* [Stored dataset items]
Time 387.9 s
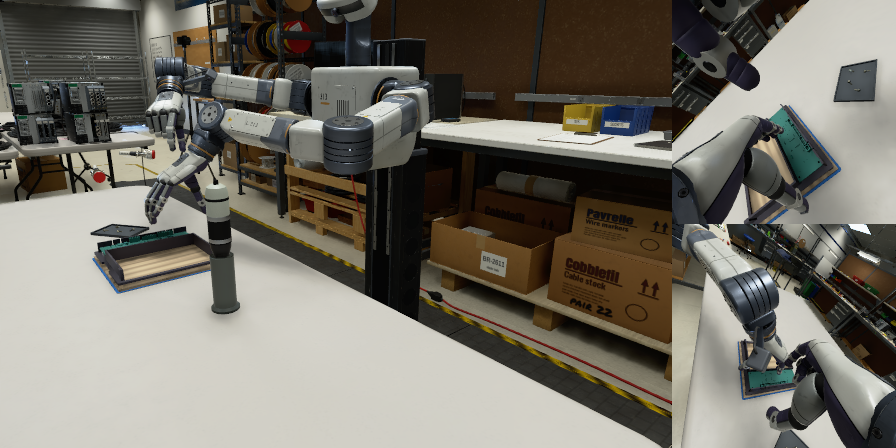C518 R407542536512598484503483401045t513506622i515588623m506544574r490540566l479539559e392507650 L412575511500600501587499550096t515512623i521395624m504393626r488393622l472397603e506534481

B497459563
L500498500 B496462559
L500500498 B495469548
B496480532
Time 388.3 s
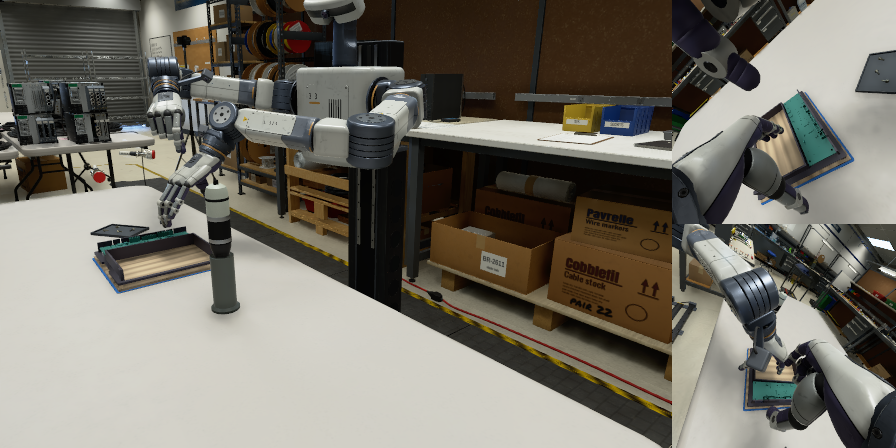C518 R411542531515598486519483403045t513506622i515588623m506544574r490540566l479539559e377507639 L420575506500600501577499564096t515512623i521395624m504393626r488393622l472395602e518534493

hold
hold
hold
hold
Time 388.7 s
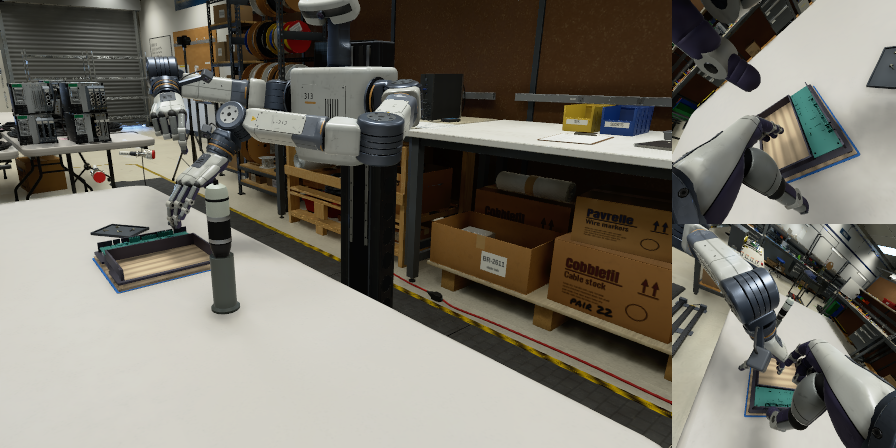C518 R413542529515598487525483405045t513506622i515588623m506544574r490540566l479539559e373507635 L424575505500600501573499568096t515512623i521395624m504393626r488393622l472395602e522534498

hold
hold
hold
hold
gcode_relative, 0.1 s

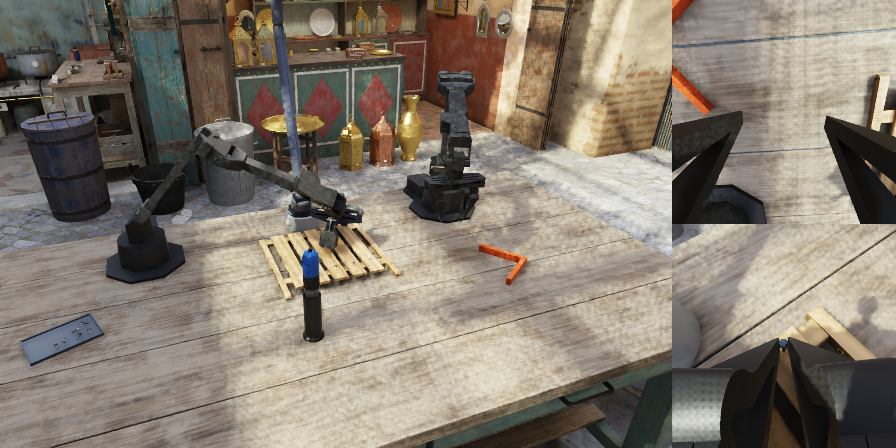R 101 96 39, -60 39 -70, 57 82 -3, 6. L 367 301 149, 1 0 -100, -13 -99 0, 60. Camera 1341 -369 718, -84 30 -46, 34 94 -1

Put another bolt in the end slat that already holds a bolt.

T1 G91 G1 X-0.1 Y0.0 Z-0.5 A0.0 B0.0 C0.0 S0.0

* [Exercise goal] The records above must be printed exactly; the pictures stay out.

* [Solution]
Time 387.9 s
C518 R407542536512598484503483401045t513506622i515588623m506544574r490540566l479539559e392507650 L412575511500600501587499550096t515512623i521395624m504393626r488393622l472397603e506534481

B497459563
L500498500 B496462559
L500500498 B495469548
B496480532
Time 388.3 s
C518 R411542531515598486519483403045t513506622i515588623m506544574r490540566l479539559e377507639 L420575506500600501577499564096t515512623i521395624m504393626r488393622l472395602e518534493

hold
hold
hold
hold
Time 388.7 s
C518 R413542529515598487525483405045t513506622i515588623m506544574r490540566l479539559e373507635 L424575505500600501573499568096t515512623i521395624m504393626r488393622l472395602e522534498

hold
hold
hold
hold
gcode_relative, 0.1 s

R 101 96 39, -60 39 -70, 57 82 -3, 6. L 367 301 149, 1 0 -100, -13 -99 0, 60. Camera 1341 -369 718, -84 30 -46, 34 94 -1

Put another bolt in the end slat that already holds a bolt.

T1 G91 G1 X-0.1 Y0.0 Z-0.5 A0.0 B0.0 C0.0 S0.0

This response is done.